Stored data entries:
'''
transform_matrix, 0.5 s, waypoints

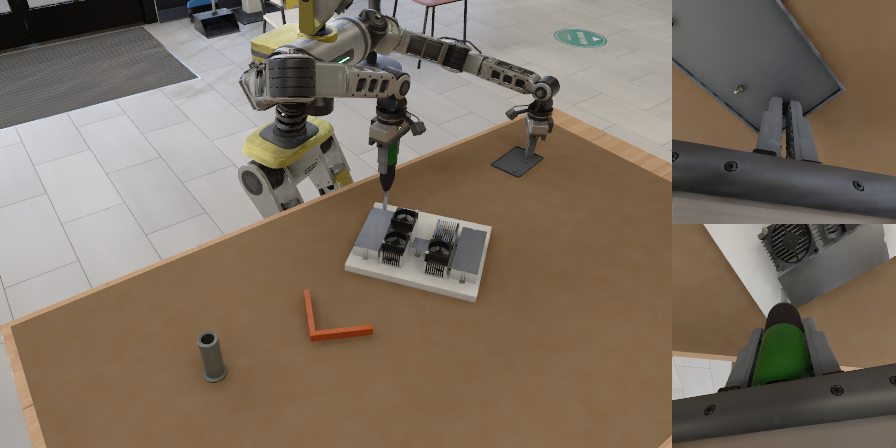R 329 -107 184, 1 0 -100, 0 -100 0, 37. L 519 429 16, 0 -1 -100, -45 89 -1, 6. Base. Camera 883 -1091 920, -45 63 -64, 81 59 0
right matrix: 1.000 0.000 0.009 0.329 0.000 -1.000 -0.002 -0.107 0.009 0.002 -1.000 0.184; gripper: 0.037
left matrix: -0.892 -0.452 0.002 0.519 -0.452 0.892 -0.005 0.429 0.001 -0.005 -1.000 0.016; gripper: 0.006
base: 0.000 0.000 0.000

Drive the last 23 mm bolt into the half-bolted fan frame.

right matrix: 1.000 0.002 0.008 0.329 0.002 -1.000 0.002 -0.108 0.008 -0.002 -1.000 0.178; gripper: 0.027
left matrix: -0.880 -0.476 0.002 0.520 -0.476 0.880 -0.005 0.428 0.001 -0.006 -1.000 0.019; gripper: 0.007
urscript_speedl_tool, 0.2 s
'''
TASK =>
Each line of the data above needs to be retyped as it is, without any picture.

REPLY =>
transform_matrix, 0.5 s, waypoints

R 329 -107 184, 1 0 -100, 0 -100 0, 37. L 519 429 16, 0 -1 -100, -45 89 -1, 6. Base. Camera 883 -1091 920, -45 63 -64, 81 59 0
right matrix: 1.000 0.000 0.009 0.329 0.000 -1.000 -0.002 -0.107 0.009 0.002 -1.000 0.184; gripper: 0.037
left matrix: -0.892 -0.452 0.002 0.519 -0.452 0.892 -0.005 0.429 0.001 -0.005 -1.000 0.016; gripper: 0.006
base: 0.000 0.000 0.000

Drive the last 23 mm bolt into the half-bolted fan frame.

right matrix: 1.000 0.002 0.008 0.329 0.002 -1.000 0.002 -0.108 0.008 -0.002 -1.000 0.178; gripper: 0.027
left matrix: -0.880 -0.476 0.002 0.520 -0.476 0.880 -0.005 0.428 0.001 -0.006 -1.000 0.019; gripper: 0.007
urscript_speedl_tool, 0.2 s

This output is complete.